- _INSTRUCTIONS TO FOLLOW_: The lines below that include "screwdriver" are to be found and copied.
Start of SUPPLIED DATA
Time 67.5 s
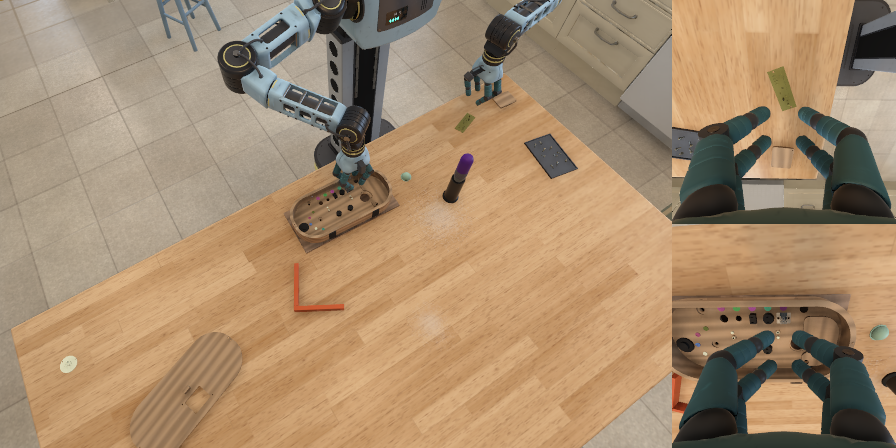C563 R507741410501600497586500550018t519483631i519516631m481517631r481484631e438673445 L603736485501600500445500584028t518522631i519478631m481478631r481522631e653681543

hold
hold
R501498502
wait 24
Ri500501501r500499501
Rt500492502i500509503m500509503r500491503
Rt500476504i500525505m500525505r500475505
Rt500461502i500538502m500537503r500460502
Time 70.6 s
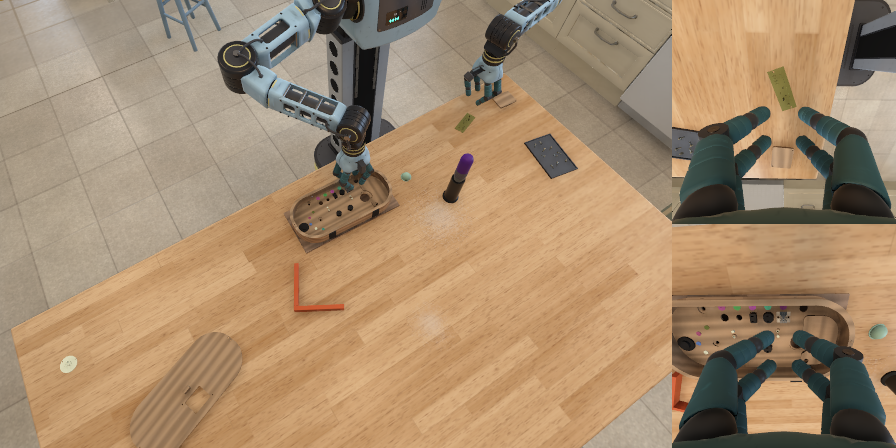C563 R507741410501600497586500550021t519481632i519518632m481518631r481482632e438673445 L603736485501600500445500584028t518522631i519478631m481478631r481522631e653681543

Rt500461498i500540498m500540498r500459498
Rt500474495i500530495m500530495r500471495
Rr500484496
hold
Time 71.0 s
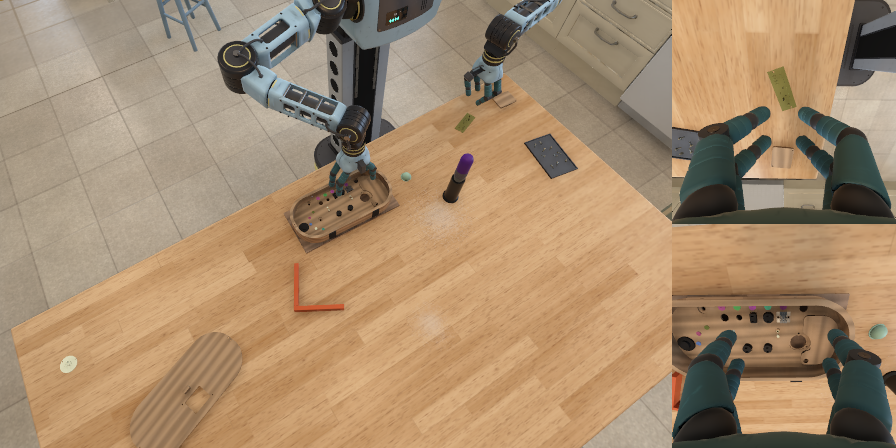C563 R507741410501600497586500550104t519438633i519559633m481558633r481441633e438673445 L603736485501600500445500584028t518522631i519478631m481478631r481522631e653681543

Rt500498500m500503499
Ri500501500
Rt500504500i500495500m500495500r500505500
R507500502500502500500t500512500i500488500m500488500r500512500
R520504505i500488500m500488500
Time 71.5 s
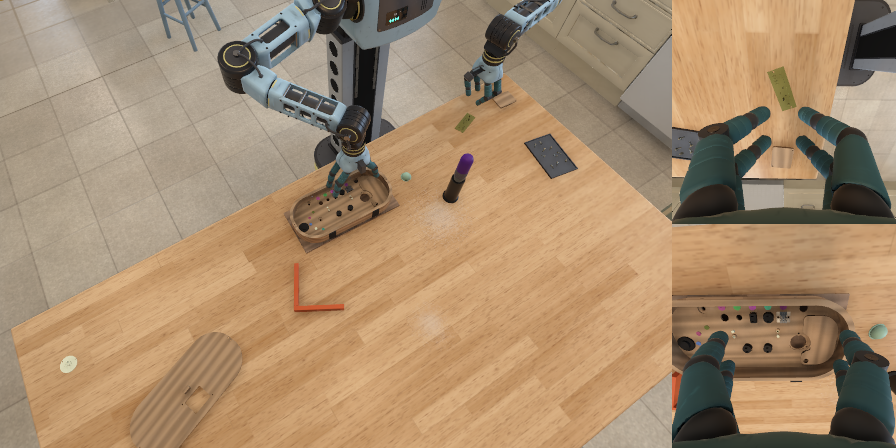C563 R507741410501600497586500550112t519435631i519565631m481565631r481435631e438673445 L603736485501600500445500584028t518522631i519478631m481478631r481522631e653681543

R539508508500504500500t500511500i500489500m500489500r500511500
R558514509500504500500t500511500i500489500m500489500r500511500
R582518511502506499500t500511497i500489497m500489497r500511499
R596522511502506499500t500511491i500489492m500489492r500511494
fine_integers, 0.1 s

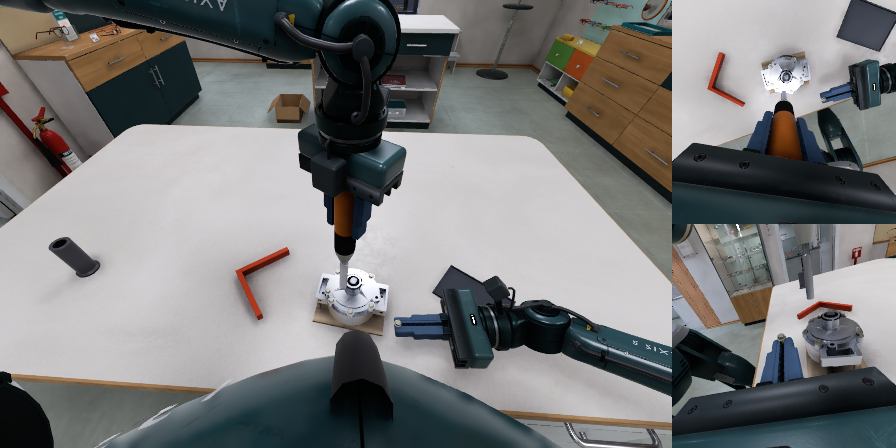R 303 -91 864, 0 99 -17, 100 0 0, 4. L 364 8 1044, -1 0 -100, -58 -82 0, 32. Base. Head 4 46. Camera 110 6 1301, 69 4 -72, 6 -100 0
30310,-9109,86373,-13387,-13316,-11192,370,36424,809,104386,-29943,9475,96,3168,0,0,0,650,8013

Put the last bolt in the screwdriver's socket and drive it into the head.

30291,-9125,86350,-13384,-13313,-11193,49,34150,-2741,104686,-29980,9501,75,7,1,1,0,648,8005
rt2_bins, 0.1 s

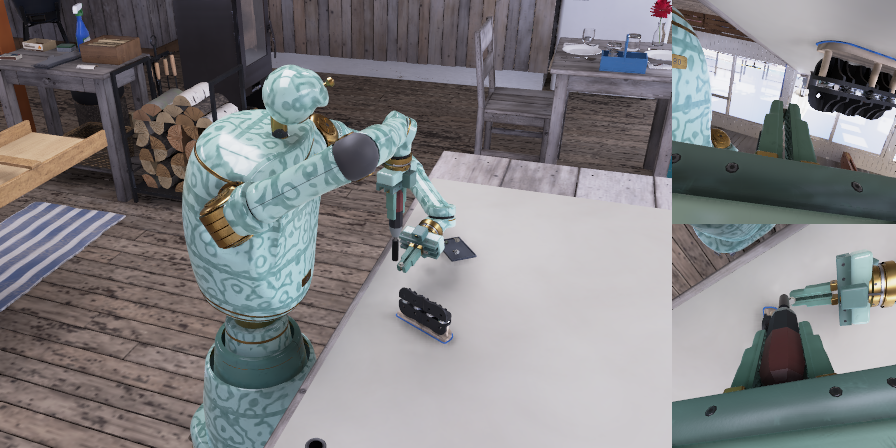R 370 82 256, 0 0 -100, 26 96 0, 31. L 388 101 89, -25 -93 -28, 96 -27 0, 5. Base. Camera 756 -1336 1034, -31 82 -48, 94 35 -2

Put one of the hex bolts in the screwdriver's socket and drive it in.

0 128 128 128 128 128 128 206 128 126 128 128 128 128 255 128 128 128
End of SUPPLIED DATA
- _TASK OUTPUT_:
Put the last bolt in the screwdriver's socket and drive it into the head.
Put one of the hex bolts in the screwdriver's socket and drive it in.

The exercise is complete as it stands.